不等王清越反驳,林穗就爬起来,脚步一深一浅地掉头走了。
王清越盯着林穗的身影好久,直到身影隐没在风雪里,消失不见,他才回过神来,脸上的笑一点点黯下去。
林穗才走出去一刻钟,回去就花了两刻钟。
等她回到校园的时候,脊背都被汗浸湿了。
新房子早就盖好了,她暂时没有搬进去,仍然住在草棚里。
灶台火一点燃,再放到火盆里,照得草棚里亮堂堂的,身上的温度一下子回了上来。
但肚子上的坠痛感一阵阵刺激着她的神经,她靠着草棚缓缓地蹲了下去,整个人都在颤抖。
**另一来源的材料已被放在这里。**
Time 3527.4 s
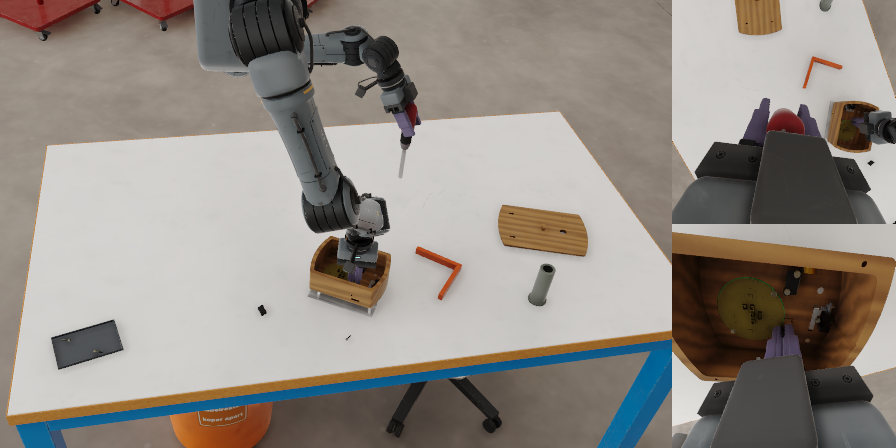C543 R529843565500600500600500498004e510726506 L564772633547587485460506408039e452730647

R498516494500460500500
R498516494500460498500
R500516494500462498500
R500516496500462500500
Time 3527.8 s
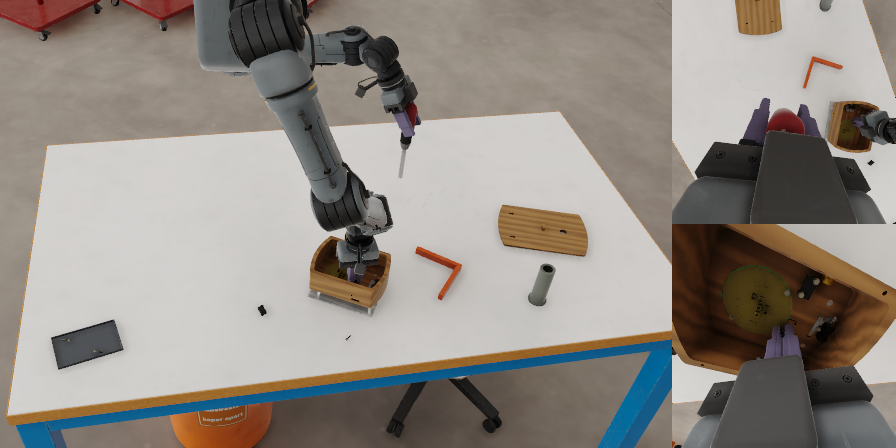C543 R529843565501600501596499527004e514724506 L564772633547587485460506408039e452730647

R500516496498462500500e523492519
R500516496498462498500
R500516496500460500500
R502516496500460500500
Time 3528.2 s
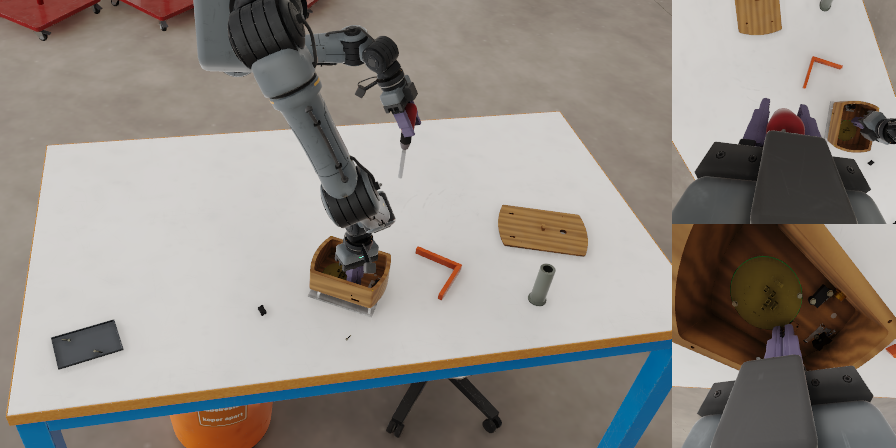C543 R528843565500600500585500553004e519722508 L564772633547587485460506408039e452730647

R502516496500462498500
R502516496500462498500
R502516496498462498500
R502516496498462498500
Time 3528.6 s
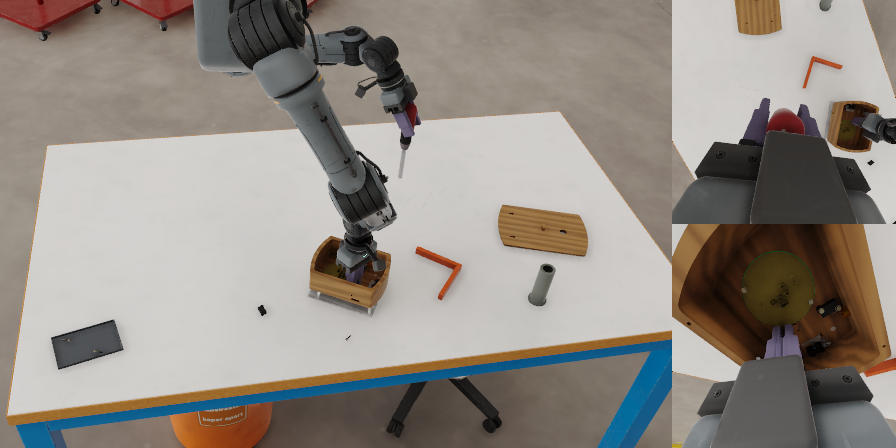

小黄察觉到室内的温暖,熟练地扒拉开竹帘,高兴地跳进来,一下就撞到了林穗的脚边。
它高兴地跳起来,伸出舌头到处舔。
缓了好一会儿,林穗才重新站起,烧了一锅热水,冲了红糖水喝下去,热意包裹着腹部,她才缓过来。
她把身上湿透的衣衫换下来,把月事带垫进去,穿了一身干净的睡衣钻进被子里,抱着汤婆子恢复体力。
好在之前王尔雅给过她一个样品,她拆开后,一有时间就学着做了几个备用,几个月下来,竟然囤了一木箱的月事带。
要是周远安在旁边,一定热得像个火炉。现在她抱着汤婆子仍然觉得冷,不知不觉竟然昏迷过去。
这七日,林穗都不知道自己是怎么过的。
草棚里的炭火日夜不停地烧着,源源不断的热意烘烤着室内。温度抵达燃点的一瞬间,草棚一下子燃烧了起来。
熊熊烈火噼里啪啦地响着,要不是路过的孙大娘瞧见院子里冒着黑烟,砰砰砰敲着大门,后果不堪设想。
好在是冬天,那场火持续的时间很短,只有门口那一片的草棚被烧毁了,露出一个巨大的黑洞。
晚上的时候,风顺着黑洞争先恐后往草棚里钻,冻得林穗连打好几个喷嚏。
“你这孩子,要不是我发现得及时,哎哟,这话可不敢说。”
孙大娘后怕地拍了拍林穗,像看自家女儿似的心疼。